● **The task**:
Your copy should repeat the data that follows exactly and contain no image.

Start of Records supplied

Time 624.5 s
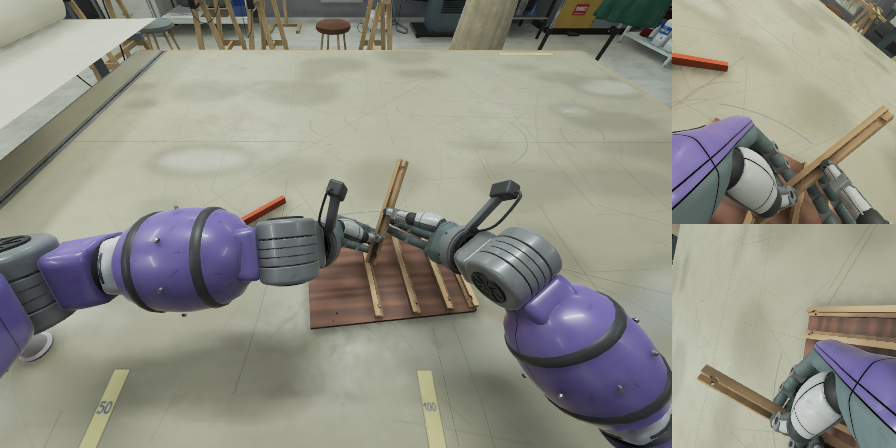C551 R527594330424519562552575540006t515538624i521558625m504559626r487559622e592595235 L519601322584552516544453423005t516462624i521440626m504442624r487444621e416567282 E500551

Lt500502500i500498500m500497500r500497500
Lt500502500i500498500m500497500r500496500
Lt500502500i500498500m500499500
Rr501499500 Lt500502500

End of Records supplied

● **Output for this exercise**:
Time 624.5 s
C551 R527594330424519562552575540006t515538624i521558625m504559626r487559622e592595235 L519601322584552516544453423005t516462624i521440626m504442624r487444621e416567282 E500551

Lt500502500i500498500m500497500r500497500
Lt500502500i500498500m500497500r500496500
Lt500502500i500498500m500499500
Rr501499500 Lt500502500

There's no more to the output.